Using  TCP keepalive to Detect Network Errors
---------------------------------------------

To detect network errors and signaling connection problems, you can enable TCP
keep alive feature. It will increase signaling bandwidth used, but as bandwidth
utilized by signaling channels is low from its nature, the increase should not
be significant. Moreover, you can control it using keep alive timeout.

The problem is that most system use keep alive timeout of 7200 seconds, which
means the system is notified about a dead connection after 2 hours. You probably
want this time to be shorter, like one minute or so. On each operating system,
the adjustment is done in a different way.
After settings all parameters, it's recommended to check whether the feature
works correctly - just make a test call and unplug a network cable at either
side of the call.
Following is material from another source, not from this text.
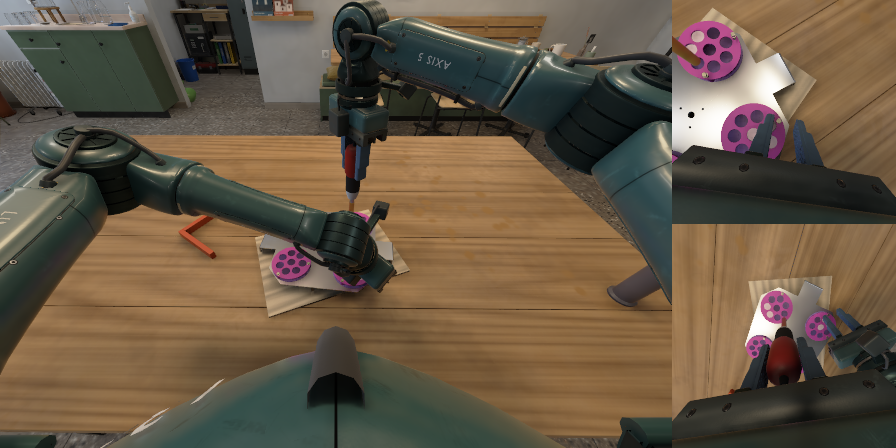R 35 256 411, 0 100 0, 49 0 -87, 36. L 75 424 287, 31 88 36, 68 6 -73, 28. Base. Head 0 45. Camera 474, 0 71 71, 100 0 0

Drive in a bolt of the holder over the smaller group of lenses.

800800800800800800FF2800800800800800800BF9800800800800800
Then see if the call terminates after the configured timeout.
Here are some hints below.

Linux systems
-------------
Use sysctl -A to get a list of available kernel variables and grep this list 
for net.ipv4 settings:

	sysctl -A | grep net.ipv4

There should exist the following variables:
	- net.ipv4.tcp_keepalive_time - time of connection inactivity after which
      the first keep alive request is sent;
	- net.ipv4.tcp_keepalive_probes - number of keep alive requests retransmitted
      before the connection is considered broken;
	- net.ipv4.tcp_keepalive_intvl - time interval between keep alive probes.
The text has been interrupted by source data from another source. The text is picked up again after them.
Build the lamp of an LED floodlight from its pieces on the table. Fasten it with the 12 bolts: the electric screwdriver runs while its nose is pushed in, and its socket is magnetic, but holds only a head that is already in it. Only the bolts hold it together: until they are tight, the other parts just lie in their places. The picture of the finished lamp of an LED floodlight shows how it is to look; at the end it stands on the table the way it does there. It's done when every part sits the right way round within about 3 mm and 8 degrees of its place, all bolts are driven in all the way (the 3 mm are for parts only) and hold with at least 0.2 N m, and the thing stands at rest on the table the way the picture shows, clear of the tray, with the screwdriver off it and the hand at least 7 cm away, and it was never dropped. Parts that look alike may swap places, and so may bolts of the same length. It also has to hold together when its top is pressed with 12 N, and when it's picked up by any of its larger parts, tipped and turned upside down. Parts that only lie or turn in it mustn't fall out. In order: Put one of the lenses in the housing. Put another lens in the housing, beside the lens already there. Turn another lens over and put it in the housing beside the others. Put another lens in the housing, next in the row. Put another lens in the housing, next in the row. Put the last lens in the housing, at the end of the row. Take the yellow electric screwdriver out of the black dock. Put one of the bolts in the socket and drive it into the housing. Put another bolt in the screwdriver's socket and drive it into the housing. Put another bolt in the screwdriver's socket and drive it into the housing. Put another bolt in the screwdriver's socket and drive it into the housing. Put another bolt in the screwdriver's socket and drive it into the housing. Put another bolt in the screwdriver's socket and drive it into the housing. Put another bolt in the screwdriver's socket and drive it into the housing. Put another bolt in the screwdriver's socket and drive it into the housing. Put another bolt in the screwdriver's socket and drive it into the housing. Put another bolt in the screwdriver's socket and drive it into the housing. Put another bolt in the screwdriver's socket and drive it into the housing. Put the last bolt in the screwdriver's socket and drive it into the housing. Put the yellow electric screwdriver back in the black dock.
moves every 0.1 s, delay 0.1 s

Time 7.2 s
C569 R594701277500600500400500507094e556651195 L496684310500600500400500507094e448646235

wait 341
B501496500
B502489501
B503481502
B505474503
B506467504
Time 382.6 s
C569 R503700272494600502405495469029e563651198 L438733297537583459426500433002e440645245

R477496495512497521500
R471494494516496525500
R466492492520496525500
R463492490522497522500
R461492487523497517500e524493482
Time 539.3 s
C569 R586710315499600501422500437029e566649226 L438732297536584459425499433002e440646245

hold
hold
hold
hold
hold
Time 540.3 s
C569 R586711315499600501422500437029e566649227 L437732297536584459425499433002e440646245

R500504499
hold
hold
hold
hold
You can manipulate with these settings using the following command:

  sysctl -w net.ipv4.tcp_keepalive_time=60
  sysctl -w net.ipv4.tcp_keepalive_probes=3
  sysctl -w net.ipv4.tcp_keepalive_intvl=10

This sample command changes TCP keepalive timeout to 60 seconds with 3 probes,
10 seconds gap between each. With this, your application will detect dead TCP
connections after 90 seconds (60 + 10 + 10 + 10).


FreeBSD and MacOS X
-------------------
For the list of available TCP settings (FreeBSD 4.8 an up and 5.4):

  sysctl -A | grep net.inet.tcp

There should exist the following variables:
	- net.inet.tcp.keepidle - Amount of time, in milliseconds, that the (TCP)
	  connection must be idle before keepalive probes (if enabled) are sent;

	- net.inet.tcp.keepintvl - The interval, in milliseconds, between 
	  keepalive probes sent to remote machines. After TCPTV_KEEPCNT (default 8)
	  probes are sent, with no response, the (TCP)connection is dropped;

	- net.inet.tcp.always_keepalive - Assume that SO_KEEPALIVE is set on all 
	  TCP connections, the kernel will periodically send a packet to the remote
	  host to verify the connection is still up.
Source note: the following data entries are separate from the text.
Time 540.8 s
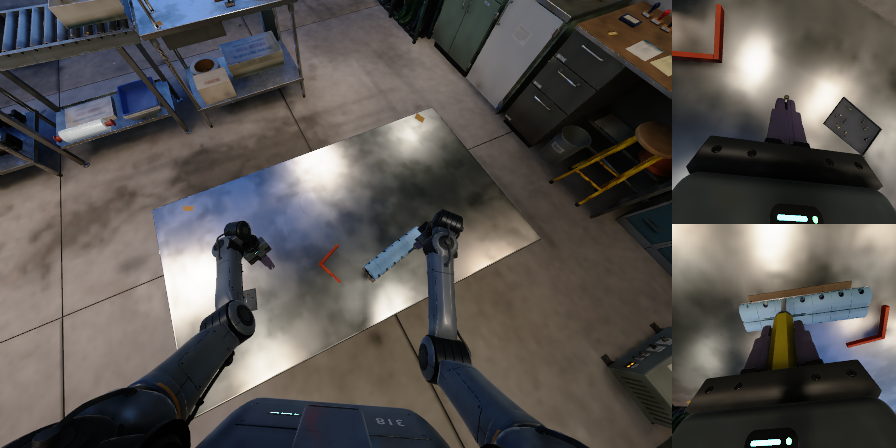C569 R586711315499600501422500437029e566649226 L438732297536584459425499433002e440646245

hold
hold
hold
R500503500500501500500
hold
Therefore formula to calculate maximum TCP inactive connection time is 
following:

  net.inet.tcp.keepidle + (net.inet.tcp.keepintvl x 8)

the result is in milliseconds. For example, by setting:

  net.inet.tcp.keepidle = 10000
  net.inet.tcp.keepintvl = 5000
  net.inet.tcp.always_keepalive =1 (must be 1 always)

the system will disconnect a call when TCP connection is dead for:

  10000 + (5000 x 8) = 50000 msec (50 sec)

To make system remember these settings at startup, you should add them 
to /etc/sysctl.conf file.


Solaris
-------
For the list of available TCP settings:

  ndd /dev/tcp \?

Keepalive related variables:
	- tcp_keepalive_interval - idle timeout.

Example:
  ndd -set /dev/tcp tcp_keepalive_interval 60000


Windows
-------
Search Knowledge Base for article ID 120642:

  http://support.microsoft.com/kb/120642/EN-US

Basically, you need to tweak some registry entries under
HKEY_LOCAL_MACHINE\SYSTEM\CurrentControlSet\Services\Tcpip\Parameters


Linux
-----
net.ipv4.tcp_keepalive_time = 300
net.ipv4.tcp_keepalive_probes = 10
net.ipv4.tcp_keepalive_intvl = 30

The procedures involving keepalive use three user-driven variables:

tcp_keepalive_time
the interval between the last data packet sent (simple ACKs are not considered
data) and the first keepalive probe; after the connection is marked to need
keepalive, this counter is not used any further

tcp_keepalive_intvl
the interval between subsequential keepalive probes, regardless of what the
connection has exchanged in the meantime

tcp_keepalive_probes
the number of unacknowledged probes to send before considering the connection
dead and notifying the application layer